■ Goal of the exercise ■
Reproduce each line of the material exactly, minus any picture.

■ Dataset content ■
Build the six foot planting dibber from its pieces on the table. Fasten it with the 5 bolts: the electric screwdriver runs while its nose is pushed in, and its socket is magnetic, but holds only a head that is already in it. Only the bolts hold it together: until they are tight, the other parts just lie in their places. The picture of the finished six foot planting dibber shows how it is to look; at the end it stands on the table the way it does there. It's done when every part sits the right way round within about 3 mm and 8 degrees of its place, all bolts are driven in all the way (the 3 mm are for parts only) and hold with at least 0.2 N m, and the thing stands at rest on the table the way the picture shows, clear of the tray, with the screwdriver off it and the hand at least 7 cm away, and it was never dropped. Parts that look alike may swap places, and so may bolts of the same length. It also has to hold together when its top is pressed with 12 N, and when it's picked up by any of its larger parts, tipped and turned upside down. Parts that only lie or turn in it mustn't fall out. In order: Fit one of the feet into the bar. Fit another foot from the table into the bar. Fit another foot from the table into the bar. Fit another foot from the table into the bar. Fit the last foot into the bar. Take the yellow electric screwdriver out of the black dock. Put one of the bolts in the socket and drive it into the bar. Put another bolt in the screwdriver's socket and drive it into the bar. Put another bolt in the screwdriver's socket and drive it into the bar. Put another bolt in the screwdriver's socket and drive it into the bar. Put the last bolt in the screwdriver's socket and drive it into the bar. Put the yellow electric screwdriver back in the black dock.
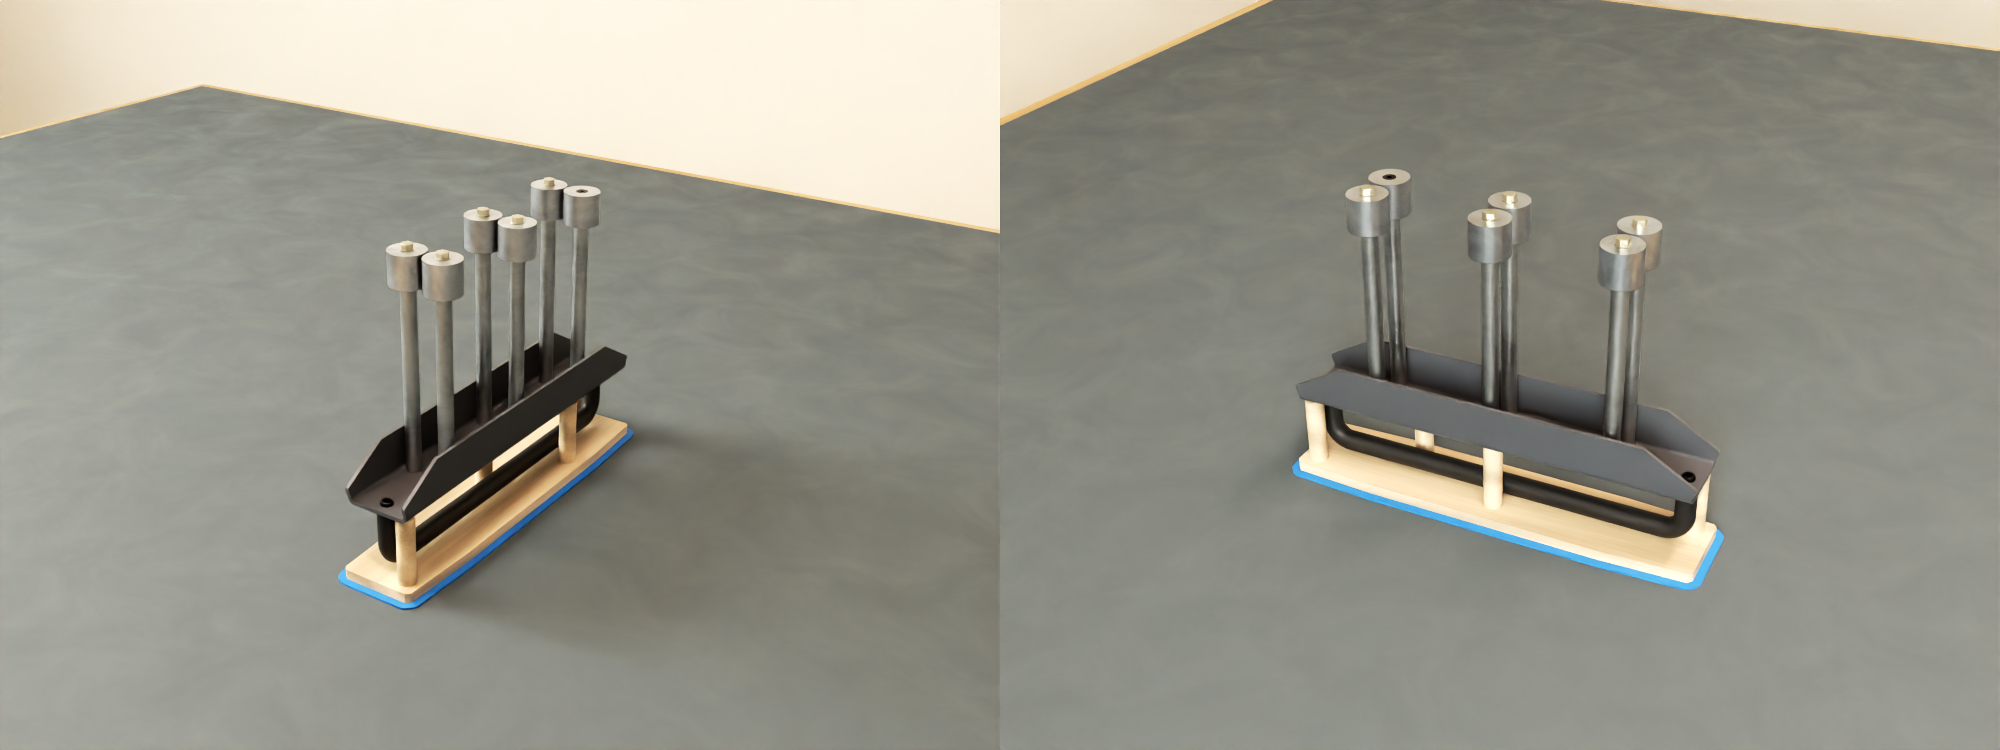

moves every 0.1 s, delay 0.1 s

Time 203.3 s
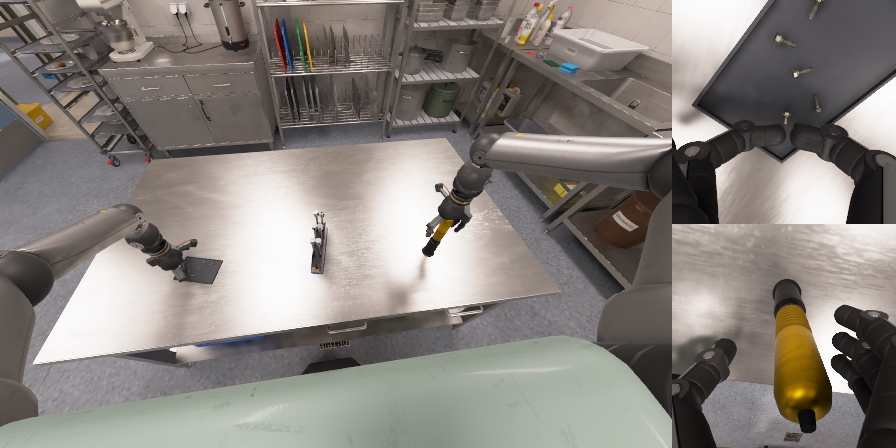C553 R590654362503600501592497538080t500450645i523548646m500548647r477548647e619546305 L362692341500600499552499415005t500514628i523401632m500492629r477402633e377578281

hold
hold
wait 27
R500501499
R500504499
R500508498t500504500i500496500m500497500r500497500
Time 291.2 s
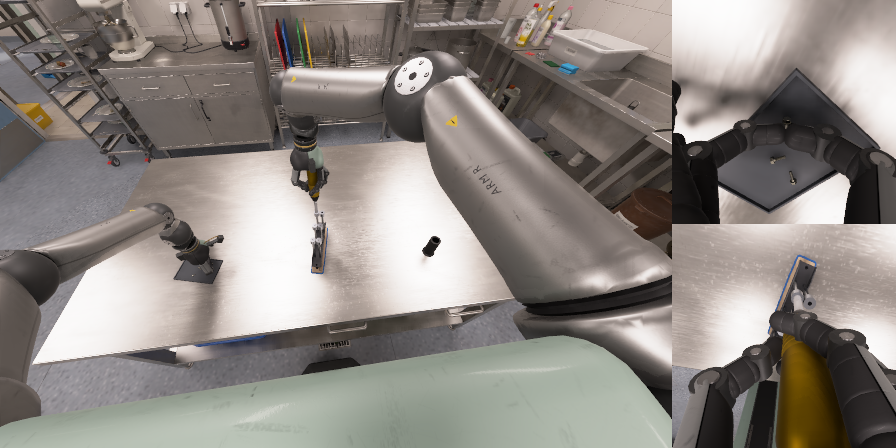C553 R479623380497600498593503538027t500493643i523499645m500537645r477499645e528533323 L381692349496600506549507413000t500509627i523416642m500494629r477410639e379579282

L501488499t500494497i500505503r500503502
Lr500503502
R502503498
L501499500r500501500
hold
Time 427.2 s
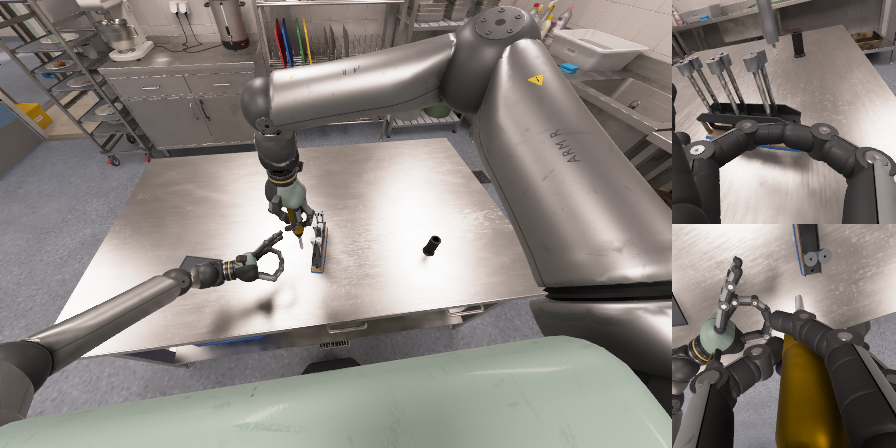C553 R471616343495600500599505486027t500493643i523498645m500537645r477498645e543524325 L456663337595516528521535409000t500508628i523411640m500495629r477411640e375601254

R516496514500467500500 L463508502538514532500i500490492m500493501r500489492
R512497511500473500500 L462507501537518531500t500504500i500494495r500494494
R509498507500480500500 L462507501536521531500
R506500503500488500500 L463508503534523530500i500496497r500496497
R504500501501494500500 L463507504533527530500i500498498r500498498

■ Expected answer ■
Build the six foot planting dibber from its pieces on the table. Fasten it with the 5 bolts: the electric screwdriver runs while its nose is pushed in, and its socket is magnetic, but holds only a head that is already in it. Only the bolts hold it together: until they are tight, the other parts just lie in their places. The picture of the finished six foot planting dibber shows how it is to look; at the end it stands on the table the way it does there. It's done when every part sits the right way round within about 3 mm and 8 degrees of its place, all bolts are driven in all the way (the 3 mm are for parts only) and hold with at least 0.2 N m, and the thing stands at rest on the table the way the picture shows, clear of the tray, with the screwdriver off it and the hand at least 7 cm away, and it was never dropped. Parts that look alike may swap places, and so may bolts of the same length. It also has to hold together when its top is pressed with 12 N, and when it's picked up by any of its larger parts, tipped and turned upside down. Parts that only lie or turn in it mustn't fall out. In order: Fit one of the feet into the bar. Fit another foot from the table into the bar. Fit another foot from the table into the bar. Fit another foot from the table into the bar. Fit the last foot into the bar. Take the yellow electric screwdriver out of the black dock. Put one of the bolts in the socket and drive it into the bar. Put another bolt in the screwdriver's socket and drive it into the bar. Put another bolt in the screwdriver's socket and drive it into the bar. Put another bolt in the screwdriver's socket and drive it into the bar. Put the last bolt in the screwdriver's socket and drive it into the bar. Put the yellow electric screwdriver back in the black dock.

moves every 0.1 s, delay 0.1 s

Time 203.3 s
C553 R590654362503600501592497538080t500450645i523548646m500548647r477548647e619546305 L362692341500600499552499415005t500514628i523401632m500492629r477402633e377578281

hold
hold
wait 27
R500501499
R500504499
R500508498t500504500i500496500m500497500r500497500
Time 291.2 s
C553 R479623380497600498593503538027t500493643i523499645m500537645r477499645e528533323 L381692349496600506549507413000t500509627i523416642m500494629r477410639e379579282

L501488499t500494497i500505503r500503502
Lr500503502
R502503498
L501499500r500501500
hold
Time 427.2 s
C553 R471616343495600500599505486027t500493643i523498645m500537645r477498645e543524325 L456663337595516528521535409000t500508628i523411640m500495629r477411640e375601254

R516496514500467500500 L463508502538514532500i500490492m500493501r500489492
R512497511500473500500 L462507501537518531500t500504500i500494495r500494494
R509498507500480500500 L462507501536521531500
R506500503500488500500 L463508503534523530500i500496497r500496497
R504500501501494500500 L463507504533527530500i500498498r500498498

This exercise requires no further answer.